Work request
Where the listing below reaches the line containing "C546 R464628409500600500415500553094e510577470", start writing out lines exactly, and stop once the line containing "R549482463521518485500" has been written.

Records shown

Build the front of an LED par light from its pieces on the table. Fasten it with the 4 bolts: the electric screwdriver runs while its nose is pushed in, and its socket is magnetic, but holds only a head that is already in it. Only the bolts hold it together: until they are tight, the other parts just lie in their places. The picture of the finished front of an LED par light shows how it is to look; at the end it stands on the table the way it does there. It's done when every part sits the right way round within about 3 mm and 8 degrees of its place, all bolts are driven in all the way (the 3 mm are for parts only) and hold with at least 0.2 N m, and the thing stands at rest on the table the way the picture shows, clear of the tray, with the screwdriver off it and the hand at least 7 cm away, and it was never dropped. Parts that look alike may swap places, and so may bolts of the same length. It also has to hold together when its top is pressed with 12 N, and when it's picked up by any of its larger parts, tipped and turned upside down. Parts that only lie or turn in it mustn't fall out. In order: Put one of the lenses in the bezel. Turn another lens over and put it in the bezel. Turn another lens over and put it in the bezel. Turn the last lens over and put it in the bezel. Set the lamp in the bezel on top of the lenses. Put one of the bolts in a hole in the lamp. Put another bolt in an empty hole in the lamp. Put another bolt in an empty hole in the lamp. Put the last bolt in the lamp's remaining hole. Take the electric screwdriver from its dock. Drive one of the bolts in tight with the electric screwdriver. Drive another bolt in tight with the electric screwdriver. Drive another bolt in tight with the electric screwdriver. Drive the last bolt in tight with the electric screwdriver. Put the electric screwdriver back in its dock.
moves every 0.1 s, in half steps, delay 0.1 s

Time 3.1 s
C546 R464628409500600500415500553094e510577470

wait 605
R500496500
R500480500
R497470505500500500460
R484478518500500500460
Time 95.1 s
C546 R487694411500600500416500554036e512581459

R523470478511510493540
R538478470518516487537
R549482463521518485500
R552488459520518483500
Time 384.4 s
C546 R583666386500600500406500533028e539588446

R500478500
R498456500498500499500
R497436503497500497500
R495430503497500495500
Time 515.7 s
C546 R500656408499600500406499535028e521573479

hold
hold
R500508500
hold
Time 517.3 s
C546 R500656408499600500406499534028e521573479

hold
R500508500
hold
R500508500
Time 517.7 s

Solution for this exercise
C546 R464628409500600500415500553094e510577470

wait 605
R500496500
R500480500
R497470505500500500460
R484478518500500500460
Time 95.1 s
C546 R487694411500600500416500554036e512581459

R523470478511510493540
R538478470518516487537
R549482463521518485500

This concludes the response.